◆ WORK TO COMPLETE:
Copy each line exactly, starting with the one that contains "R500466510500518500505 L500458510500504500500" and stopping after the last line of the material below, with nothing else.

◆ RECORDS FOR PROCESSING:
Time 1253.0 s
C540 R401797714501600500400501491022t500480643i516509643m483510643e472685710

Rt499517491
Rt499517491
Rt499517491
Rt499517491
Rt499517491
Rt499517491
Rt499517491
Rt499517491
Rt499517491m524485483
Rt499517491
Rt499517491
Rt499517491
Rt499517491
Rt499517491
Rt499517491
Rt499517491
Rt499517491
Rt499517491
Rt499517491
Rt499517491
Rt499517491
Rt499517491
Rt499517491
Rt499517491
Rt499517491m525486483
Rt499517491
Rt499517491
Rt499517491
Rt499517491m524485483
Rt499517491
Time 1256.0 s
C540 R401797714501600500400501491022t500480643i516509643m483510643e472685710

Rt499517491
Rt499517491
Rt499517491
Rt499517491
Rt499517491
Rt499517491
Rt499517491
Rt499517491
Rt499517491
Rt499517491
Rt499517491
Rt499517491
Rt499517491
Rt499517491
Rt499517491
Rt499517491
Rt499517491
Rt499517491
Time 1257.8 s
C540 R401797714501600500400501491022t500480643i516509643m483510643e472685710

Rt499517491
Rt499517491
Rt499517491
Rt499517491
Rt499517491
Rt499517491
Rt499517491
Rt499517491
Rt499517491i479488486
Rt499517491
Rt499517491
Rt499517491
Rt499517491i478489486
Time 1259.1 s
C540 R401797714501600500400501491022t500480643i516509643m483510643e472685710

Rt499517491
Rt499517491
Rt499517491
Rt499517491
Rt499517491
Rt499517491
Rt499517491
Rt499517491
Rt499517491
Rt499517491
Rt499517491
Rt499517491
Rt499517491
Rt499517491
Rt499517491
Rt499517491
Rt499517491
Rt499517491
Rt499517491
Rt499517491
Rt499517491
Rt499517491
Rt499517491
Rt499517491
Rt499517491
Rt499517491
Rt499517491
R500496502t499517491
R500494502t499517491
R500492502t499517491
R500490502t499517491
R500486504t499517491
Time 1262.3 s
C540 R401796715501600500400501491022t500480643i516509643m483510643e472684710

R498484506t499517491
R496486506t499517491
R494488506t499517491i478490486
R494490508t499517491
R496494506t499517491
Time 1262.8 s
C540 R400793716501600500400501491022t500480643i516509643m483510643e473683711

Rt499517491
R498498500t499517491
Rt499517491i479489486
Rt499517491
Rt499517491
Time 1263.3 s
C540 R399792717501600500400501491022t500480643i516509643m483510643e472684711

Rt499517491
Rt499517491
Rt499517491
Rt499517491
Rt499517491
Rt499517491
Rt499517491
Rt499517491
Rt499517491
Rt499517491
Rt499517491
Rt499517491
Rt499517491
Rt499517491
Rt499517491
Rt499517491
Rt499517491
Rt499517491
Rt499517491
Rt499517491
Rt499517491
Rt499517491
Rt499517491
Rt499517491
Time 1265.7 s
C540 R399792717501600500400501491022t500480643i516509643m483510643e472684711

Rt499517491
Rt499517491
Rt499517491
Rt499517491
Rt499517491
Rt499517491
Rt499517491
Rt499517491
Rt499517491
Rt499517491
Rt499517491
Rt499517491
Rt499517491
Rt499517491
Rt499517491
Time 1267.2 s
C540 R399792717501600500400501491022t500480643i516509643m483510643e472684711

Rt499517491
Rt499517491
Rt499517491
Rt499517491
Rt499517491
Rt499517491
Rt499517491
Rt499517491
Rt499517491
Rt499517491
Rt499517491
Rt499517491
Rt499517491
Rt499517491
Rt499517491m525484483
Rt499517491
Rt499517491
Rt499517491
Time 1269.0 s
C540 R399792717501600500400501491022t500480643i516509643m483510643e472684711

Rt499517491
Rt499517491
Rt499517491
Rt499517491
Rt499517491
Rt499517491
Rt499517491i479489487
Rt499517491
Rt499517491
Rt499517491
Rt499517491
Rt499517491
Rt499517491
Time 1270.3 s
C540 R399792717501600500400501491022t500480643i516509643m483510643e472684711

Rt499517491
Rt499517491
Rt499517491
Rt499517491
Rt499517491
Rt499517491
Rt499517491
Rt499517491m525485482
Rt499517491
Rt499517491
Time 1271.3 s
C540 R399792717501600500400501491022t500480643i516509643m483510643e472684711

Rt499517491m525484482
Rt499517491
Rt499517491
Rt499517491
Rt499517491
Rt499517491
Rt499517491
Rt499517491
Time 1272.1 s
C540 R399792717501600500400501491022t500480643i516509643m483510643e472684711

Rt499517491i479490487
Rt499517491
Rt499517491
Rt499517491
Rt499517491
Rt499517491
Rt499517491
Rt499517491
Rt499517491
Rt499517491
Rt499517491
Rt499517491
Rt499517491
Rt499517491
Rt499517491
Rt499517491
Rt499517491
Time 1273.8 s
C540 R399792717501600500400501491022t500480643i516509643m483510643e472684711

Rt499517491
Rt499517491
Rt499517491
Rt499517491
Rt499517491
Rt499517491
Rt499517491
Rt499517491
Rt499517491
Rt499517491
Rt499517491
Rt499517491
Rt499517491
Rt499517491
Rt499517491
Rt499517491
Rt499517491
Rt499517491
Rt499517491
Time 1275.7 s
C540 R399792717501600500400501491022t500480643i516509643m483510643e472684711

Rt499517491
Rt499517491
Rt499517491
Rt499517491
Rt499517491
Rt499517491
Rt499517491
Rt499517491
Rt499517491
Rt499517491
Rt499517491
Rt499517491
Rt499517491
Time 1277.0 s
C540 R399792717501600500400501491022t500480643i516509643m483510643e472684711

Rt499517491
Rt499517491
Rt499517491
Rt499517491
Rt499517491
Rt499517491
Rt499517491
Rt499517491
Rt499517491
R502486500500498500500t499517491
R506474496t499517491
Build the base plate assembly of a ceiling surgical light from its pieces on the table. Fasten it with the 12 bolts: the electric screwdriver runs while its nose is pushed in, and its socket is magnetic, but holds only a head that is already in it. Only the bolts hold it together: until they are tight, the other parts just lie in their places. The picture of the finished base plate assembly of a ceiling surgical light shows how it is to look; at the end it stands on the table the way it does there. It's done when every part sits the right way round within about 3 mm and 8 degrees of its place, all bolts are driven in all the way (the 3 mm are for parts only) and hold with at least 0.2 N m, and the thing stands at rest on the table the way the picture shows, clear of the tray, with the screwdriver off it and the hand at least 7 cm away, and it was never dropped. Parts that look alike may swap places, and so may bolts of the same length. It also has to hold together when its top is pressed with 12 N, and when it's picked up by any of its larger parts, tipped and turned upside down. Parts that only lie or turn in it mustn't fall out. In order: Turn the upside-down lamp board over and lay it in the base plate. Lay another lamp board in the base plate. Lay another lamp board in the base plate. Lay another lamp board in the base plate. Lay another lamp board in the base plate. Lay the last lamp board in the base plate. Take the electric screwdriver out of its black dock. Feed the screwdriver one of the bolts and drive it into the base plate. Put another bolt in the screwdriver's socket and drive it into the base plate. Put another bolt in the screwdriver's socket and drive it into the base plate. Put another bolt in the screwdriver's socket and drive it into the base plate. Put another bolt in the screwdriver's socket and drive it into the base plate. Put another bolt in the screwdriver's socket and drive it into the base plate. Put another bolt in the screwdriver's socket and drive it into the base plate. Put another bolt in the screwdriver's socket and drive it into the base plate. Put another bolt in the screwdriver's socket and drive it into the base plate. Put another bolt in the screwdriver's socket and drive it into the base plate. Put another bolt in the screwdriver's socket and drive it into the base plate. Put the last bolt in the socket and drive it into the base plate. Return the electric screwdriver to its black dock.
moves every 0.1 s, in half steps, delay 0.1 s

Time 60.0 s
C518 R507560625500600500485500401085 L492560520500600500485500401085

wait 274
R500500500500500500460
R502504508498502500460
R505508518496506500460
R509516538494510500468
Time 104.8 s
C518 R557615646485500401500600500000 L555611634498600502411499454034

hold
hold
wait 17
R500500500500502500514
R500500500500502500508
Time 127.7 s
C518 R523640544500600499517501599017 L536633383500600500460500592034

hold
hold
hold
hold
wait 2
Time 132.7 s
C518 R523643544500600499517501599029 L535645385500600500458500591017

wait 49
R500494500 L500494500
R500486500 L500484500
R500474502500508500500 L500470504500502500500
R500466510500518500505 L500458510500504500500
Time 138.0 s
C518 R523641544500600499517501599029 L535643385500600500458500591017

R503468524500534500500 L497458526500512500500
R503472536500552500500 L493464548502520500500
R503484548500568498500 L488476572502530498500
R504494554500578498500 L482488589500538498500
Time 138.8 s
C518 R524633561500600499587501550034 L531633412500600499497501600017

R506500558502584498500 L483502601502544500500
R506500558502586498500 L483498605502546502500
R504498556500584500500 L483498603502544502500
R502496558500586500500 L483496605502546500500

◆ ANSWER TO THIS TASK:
R500466510500518500505 L500458510500504500500
Time 138.0 s
C518 R523641544500600499517501599029 L535643385500600500458500591017

R503468524500534500500 L497458526500512500500
R503472536500552500500 L493464548502520500500
R503484548500568498500 L488476572502530498500
R504494554500578498500 L482488589500538498500
Time 138.8 s
C518 R524633561500600499587501550034 L531633412500600499497501600017

R506500558502584498500 L483502601502544500500
R506500558502586498500 L483498605502546502500
R504498556500584500500 L483498603502544502500
R502496558500586500500 L483496605502546500500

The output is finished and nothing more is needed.